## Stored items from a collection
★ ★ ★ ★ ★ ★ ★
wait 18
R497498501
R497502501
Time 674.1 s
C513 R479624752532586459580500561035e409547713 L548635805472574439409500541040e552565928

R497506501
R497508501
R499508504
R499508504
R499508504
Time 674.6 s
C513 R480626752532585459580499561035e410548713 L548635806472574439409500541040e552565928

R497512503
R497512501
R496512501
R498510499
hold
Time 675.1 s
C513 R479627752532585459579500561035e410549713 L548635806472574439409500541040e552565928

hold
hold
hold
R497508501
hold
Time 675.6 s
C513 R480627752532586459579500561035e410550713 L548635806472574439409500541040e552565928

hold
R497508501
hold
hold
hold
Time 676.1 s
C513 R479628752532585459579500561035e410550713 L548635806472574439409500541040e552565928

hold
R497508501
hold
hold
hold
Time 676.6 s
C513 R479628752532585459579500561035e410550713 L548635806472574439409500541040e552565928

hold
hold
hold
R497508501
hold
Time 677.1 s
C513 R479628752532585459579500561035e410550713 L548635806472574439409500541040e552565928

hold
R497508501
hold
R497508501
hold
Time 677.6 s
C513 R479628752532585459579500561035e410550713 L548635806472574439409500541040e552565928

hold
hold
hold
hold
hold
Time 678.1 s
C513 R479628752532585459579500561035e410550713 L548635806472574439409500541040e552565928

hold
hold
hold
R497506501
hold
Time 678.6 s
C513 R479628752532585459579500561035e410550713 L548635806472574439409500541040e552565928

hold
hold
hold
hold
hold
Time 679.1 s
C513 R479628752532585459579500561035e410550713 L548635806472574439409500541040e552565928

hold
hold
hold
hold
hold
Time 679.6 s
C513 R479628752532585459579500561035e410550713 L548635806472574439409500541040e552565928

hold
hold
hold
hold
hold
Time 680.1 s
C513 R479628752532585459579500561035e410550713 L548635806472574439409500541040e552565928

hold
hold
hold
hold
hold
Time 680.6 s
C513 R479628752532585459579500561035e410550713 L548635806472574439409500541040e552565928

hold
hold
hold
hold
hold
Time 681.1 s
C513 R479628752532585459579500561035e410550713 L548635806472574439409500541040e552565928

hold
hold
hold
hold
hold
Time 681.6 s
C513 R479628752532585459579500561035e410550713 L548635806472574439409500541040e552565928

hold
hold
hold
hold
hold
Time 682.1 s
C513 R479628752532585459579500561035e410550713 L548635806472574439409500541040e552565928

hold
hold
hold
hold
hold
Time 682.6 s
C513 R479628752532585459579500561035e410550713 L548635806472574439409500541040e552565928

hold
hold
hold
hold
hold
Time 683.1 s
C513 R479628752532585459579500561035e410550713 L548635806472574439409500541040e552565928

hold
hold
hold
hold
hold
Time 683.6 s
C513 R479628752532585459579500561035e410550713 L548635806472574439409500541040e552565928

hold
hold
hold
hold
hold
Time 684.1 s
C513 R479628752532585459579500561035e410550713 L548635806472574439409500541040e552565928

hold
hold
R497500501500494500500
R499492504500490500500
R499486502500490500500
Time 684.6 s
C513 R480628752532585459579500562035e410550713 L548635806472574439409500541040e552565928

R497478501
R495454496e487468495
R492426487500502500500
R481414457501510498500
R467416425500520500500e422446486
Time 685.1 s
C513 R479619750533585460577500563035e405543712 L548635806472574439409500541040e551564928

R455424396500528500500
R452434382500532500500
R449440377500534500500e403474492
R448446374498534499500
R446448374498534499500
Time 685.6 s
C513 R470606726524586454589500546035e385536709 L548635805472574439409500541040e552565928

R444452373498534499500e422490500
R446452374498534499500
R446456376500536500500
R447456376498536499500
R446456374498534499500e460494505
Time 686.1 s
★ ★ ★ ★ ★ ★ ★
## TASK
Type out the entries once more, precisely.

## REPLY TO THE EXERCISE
wait 18
R497498501
R497502501
Time 674.1 s
C513 R479624752532586459580500561035e409547713 L548635805472574439409500541040e552565928

R497506501
R497508501
R499508504
R499508504
R499508504
Time 674.6 s
C513 R480626752532585459580499561035e410548713 L548635806472574439409500541040e552565928

R497512503
R497512501
R496512501
R498510499
hold
Time 675.1 s
C513 R479627752532585459579500561035e410549713 L548635806472574439409500541040e552565928

hold
hold
hold
R497508501
hold
Time 675.6 s
C513 R480627752532586459579500561035e410550713 L548635806472574439409500541040e552565928

hold
R497508501
hold
hold
hold
Time 676.1 s
C513 R479628752532585459579500561035e410550713 L548635806472574439409500541040e552565928

hold
R497508501
hold
hold
hold
Time 676.6 s
C513 R479628752532585459579500561035e410550713 L548635806472574439409500541040e552565928

hold
hold
hold
R497508501
hold
Time 677.1 s
C513 R479628752532585459579500561035e410550713 L548635806472574439409500541040e552565928

hold
R497508501
hold
R497508501
hold
Time 677.6 s
C513 R479628752532585459579500561035e410550713 L548635806472574439409500541040e552565928

hold
hold
hold
hold
hold
Time 678.1 s
C513 R479628752532585459579500561035e410550713 L548635806472574439409500541040e552565928

hold
hold
hold
R497506501
hold
Time 678.6 s
C513 R479628752532585459579500561035e410550713 L548635806472574439409500541040e552565928

hold
hold
hold
hold
hold
Time 679.1 s
C513 R479628752532585459579500561035e410550713 L548635806472574439409500541040e552565928

hold
hold
hold
hold
hold
Time 679.6 s
C513 R479628752532585459579500561035e410550713 L548635806472574439409500541040e552565928

hold
hold
hold
hold
hold
Time 680.1 s
C513 R479628752532585459579500561035e410550713 L548635806472574439409500541040e552565928

hold
hold
hold
hold
hold
Time 680.6 s
C513 R479628752532585459579500561035e410550713 L548635806472574439409500541040e552565928

hold
hold
hold
hold
hold
Time 681.1 s
C513 R479628752532585459579500561035e410550713 L548635806472574439409500541040e552565928

hold
hold
hold
hold
hold
Time 681.6 s
C513 R479628752532585459579500561035e410550713 L548635806472574439409500541040e552565928

hold
hold
hold
hold
hold
Time 682.1 s
C513 R479628752532585459579500561035e410550713 L548635806472574439409500541040e552565928

hold
hold
hold
hold
hold
Time 682.6 s
C513 R479628752532585459579500561035e410550713 L548635806472574439409500541040e552565928

hold
hold
hold
hold
hold
Time 683.1 s
C513 R479628752532585459579500561035e410550713 L548635806472574439409500541040e552565928

hold
hold
hold
hold
hold
Time 683.6 s
C513 R479628752532585459579500561035e410550713 L548635806472574439409500541040e552565928

hold
hold
hold
hold
hold
Time 684.1 s
C513 R479628752532585459579500561035e410550713 L548635806472574439409500541040e552565928

hold
hold
R497500501500494500500
R499492504500490500500
R499486502500490500500
Time 684.6 s
C513 R480628752532585459579500562035e410550713 L548635806472574439409500541040e552565928

R497478501
R495454496e487468495
R492426487500502500500
R481414457501510498500
R467416425500520500500e422446486
Time 685.1 s
C513 R479619750533585460577500563035e405543712 L548635806472574439409500541040e551564928

R455424396500528500500
R452434382500532500500
R449440377500534500500e403474492
R448446374498534499500
R446448374498534499500
Time 685.6 s
C513 R470606726524586454589500546035e385536709 L548635805472574439409500541040e552565928

R444452373498534499500e422490500
R446452374498534499500
R446456376500536500500
R447456376498536499500
R446456374498534499500e460494505
Time 686.1 s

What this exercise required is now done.